Dados mostram um retrato cruel da infância ameaçada: maioria dos abusos ocorre no próprio lar; juíza alerta para relações de poder que silenciam vítimas e perpetuam ciclo da violência

Foto: Creative Commons/Ilustrativa

Por Felipe Corona – TVC Amazônia

Em Rondônia, o ano de 2024 trouxe um dado perturbador: as denúncias de violência contra crianças e adolescentes, registradas pelo Ligue 180, cresceram 16,1%. Atrás desse número frio, está a face mais dolorosa de um problema que insiste em se repetir — e que, na maioria das vezes, começa dentro do próprio lar.

De acordo com o boletim epidemiológico do Ministério da Saúde, 70,9% dos casos de violência sexual contra crianças de 0 a 9 anos acontecem dentro de casa. Entre adolescentes de 10 a 19 anos, a porcentagem é de 63,4%. Em mais da metade das ocorrências, os agressores não são estranhos: 68% dos casos envolvendo crianças e 58,4% dos casos envolvendo adolescentes têm como autores familiares ou pessoas próximas.

Em Porto Velho, os números ecoam a gravidade do cenário: entre 2019 e 2023, 659 casos de violência sexual contra menores de 0 a 19 anos foram notificados. As maiores taxas estão concentradas em vítimas de 10 a 14 anos, seguidas por crianças de 6 a 9 anos. A esmagadora maioria são meninas.

E os agressores? O perfil é claro: homens em mais de 81% dos casos envolvendo crianças pequenas e em 86% dos casos envolvendo adolescentes.

O silêncio é o grande cúmplice

Foto: Fundação Fiocruz

Para Kerley Alcântara, juíza da Vara de Proteção à Infância e Adolescência de Porto Velho, os crimes mais frequentes contra crianças e adolescentes são de natureza sexual — e, quase sempre, cometidos por quem deveria proteger.

“São violências que nascem no seio familiar, alimentadas por relações de poder.
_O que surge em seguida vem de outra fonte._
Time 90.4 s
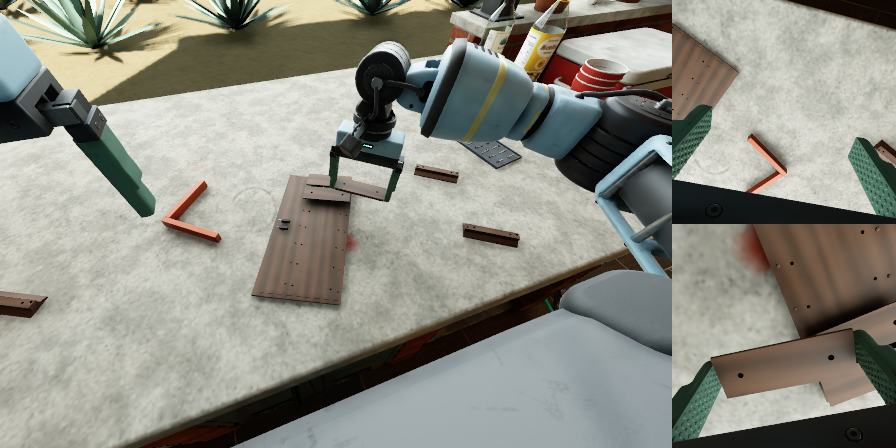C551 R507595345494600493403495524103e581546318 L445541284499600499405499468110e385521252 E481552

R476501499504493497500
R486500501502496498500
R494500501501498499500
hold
O agressor se vê como dono da vítima. Controla, silencia, e transforma o lar num cárcere invisível”, indica ela.

A magistrada explica que os principais agressores ocupam posições de confiança ou autoridade sobre a criança, e que a motivação não é mero impulso, mas exercício calculado de dominação.

“Não é sobre desejo, é sobre poder. É sobre se impor sobre alguém que não tem defesa”.

Entre o medo e a denúncia

O aumento nas notificações pode estar ligado, em parte, a uma maior confiança no Ligue 180, que recebeu investimentos e campanhas de divulgação. Mas Kerley ressalta que essa visibilidade não significa, necessariamente, redução da violência.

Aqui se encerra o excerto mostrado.